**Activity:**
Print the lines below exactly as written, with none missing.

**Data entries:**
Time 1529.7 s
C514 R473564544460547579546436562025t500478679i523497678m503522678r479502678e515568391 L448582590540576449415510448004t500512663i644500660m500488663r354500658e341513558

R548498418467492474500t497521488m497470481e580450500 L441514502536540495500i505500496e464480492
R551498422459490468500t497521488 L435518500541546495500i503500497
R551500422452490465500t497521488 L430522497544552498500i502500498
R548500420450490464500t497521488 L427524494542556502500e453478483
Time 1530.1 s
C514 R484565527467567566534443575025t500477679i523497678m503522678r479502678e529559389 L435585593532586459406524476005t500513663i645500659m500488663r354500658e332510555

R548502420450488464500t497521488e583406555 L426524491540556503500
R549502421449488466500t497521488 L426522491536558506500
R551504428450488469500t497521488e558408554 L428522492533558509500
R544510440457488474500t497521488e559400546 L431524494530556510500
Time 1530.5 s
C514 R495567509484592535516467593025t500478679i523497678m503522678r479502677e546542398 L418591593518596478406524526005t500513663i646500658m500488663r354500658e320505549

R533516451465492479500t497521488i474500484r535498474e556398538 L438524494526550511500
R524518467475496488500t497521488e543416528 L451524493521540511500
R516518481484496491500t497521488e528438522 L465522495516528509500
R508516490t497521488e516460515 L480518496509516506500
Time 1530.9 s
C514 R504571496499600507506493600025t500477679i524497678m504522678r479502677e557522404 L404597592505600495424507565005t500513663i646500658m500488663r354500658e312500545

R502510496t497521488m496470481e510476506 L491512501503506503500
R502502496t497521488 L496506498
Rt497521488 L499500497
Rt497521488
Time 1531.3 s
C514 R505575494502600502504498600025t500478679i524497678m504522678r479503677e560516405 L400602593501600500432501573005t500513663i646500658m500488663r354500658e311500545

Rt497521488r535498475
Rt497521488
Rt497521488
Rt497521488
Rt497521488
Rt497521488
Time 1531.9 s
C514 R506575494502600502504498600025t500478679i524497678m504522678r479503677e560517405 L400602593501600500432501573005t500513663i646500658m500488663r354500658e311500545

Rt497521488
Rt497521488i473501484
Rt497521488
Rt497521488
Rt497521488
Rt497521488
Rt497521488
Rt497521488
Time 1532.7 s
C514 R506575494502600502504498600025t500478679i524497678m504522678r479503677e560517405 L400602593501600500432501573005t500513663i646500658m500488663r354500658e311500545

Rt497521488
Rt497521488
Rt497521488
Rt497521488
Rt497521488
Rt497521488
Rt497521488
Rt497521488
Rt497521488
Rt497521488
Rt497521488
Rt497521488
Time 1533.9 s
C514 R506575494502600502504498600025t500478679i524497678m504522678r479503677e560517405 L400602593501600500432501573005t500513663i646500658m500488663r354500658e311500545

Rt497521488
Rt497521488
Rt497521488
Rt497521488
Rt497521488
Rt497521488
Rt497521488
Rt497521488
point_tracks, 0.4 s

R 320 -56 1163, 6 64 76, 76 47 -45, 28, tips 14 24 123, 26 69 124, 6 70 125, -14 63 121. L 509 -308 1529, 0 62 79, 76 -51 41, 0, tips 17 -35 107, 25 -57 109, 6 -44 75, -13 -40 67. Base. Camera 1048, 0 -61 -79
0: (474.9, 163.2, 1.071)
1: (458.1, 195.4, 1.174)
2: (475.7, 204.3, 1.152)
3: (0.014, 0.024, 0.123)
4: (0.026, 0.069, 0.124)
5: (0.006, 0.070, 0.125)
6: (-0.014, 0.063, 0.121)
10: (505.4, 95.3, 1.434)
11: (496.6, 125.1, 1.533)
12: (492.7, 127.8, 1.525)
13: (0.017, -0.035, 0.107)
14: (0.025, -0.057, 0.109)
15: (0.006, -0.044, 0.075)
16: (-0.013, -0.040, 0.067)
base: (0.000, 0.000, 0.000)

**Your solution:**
Time 1529.7 s
C514 R473564544460547579546436562025t500478679i523497678m503522678r479502678e515568391 L448582590540576449415510448004t500512663i644500660m500488663r354500658e341513558

R548498418467492474500t497521488m497470481e580450500 L441514502536540495500i505500496e464480492
R551498422459490468500t497521488 L435518500541546495500i503500497
R551500422452490465500t497521488 L430522497544552498500i502500498
R548500420450490464500t497521488 L427524494542556502500e453478483
Time 1530.1 s
C514 R484565527467567566534443575025t500477679i523497678m503522678r479502678e529559389 L435585593532586459406524476005t500513663i645500659m500488663r354500658e332510555

R548502420450488464500t497521488e583406555 L426524491540556503500
R549502421449488466500t497521488 L426522491536558506500
R551504428450488469500t497521488e558408554 L428522492533558509500
R544510440457488474500t497521488e559400546 L431524494530556510500
Time 1530.5 s
C514 R495567509484592535516467593025t500478679i523497678m503522678r479502677e546542398 L418591593518596478406524526005t500513663i646500658m500488663r354500658e320505549

R533516451465492479500t497521488i474500484r535498474e556398538 L438524494526550511500
R524518467475496488500t497521488e543416528 L451524493521540511500
R516518481484496491500t497521488e528438522 L465522495516528509500
R508516490t497521488e516460515 L480518496509516506500
Time 1530.9 s
C514 R504571496499600507506493600025t500477679i524497678m504522678r479502677e557522404 L404597592505600495424507565005t500513663i646500658m500488663r354500658e312500545

R502510496t497521488m496470481e510476506 L491512501503506503500
R502502496t497521488 L496506498
Rt497521488 L499500497
Rt497521488
Time 1531.3 s
C514 R505575494502600502504498600025t500478679i524497678m504522678r479503677e560516405 L400602593501600500432501573005t500513663i646500658m500488663r354500658e311500545

Rt497521488r535498475
Rt497521488
Rt497521488
Rt497521488
Rt497521488
Rt497521488
Time 1531.9 s
C514 R506575494502600502504498600025t500478679i524497678m504522678r479503677e560517405 L400602593501600500432501573005t500513663i646500658m500488663r354500658e311500545

Rt497521488
Rt497521488i473501484
Rt497521488
Rt497521488
Rt497521488
Rt497521488
Rt497521488
Rt497521488
Time 1532.7 s
C514 R506575494502600502504498600025t500478679i524497678m504522678r479503677e560517405 L400602593501600500432501573005t500513663i646500658m500488663r354500658e311500545

Rt497521488
Rt497521488
Rt497521488
Rt497521488
Rt497521488
Rt497521488
Rt497521488
Rt497521488
Rt497521488
Rt497521488
Rt497521488
Rt497521488
Time 1533.9 s
C514 R506575494502600502504498600025t500478679i524497678m504522678r479503677e560517405 L400602593501600500432501573005t500513663i646500658m500488663r354500658e311500545

Rt497521488
Rt497521488
Rt497521488
Rt497521488
Rt497521488
Rt497521488
Rt497521488
Rt497521488
point_tracks, 0.4 s

R 320 -56 1163, 6 64 76, 76 47 -45, 28, tips 14 24 123, 26 69 124, 6 70 125, -14 63 121. L 509 -308 1529, 0 62 79, 76 -51 41, 0, tips 17 -35 107, 25 -57 109, 6 -44 75, -13 -40 67. Base. Camera 1048, 0 -61 -79
0: (474.9, 163.2, 1.071)
1: (458.1, 195.4, 1.174)
2: (475.7, 204.3, 1.152)
3: (0.014, 0.024, 0.123)
4: (0.026, 0.069, 0.124)
5: (0.006, 0.070, 0.125)
6: (-0.014, 0.063, 0.121)
10: (505.4, 95.3, 1.434)
11: (496.6, 125.1, 1.533)
12: (492.7, 127.8, 1.525)
13: (0.017, -0.035, 0.107)
14: (0.025, -0.057, 0.109)
15: (0.006, -0.044, 0.075)
16: (-0.013, -0.040, 0.067)
base: (0.000, 0.000, 0.000)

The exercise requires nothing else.